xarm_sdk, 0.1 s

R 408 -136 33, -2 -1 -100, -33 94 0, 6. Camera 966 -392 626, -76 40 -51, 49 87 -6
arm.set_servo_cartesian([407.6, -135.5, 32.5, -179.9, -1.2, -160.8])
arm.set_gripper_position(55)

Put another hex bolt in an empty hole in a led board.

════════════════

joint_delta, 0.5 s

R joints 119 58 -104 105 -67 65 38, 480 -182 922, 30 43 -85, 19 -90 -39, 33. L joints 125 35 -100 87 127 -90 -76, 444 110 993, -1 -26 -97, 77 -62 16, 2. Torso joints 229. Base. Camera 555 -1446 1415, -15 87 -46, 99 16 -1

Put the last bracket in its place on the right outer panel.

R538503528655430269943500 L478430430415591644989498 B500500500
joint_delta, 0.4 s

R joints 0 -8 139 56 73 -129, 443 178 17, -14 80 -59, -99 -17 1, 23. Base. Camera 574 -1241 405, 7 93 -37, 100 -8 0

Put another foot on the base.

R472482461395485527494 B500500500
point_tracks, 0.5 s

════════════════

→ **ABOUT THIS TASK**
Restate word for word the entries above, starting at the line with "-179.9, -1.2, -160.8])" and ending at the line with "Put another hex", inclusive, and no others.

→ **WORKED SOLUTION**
arm.set_servo_cartesian([407.6, -135.5, 32.5, -179.9, -1.2, -160.8])
arm.set_gripper_position(55)

Put another hex bolt in an empty hole in a led board.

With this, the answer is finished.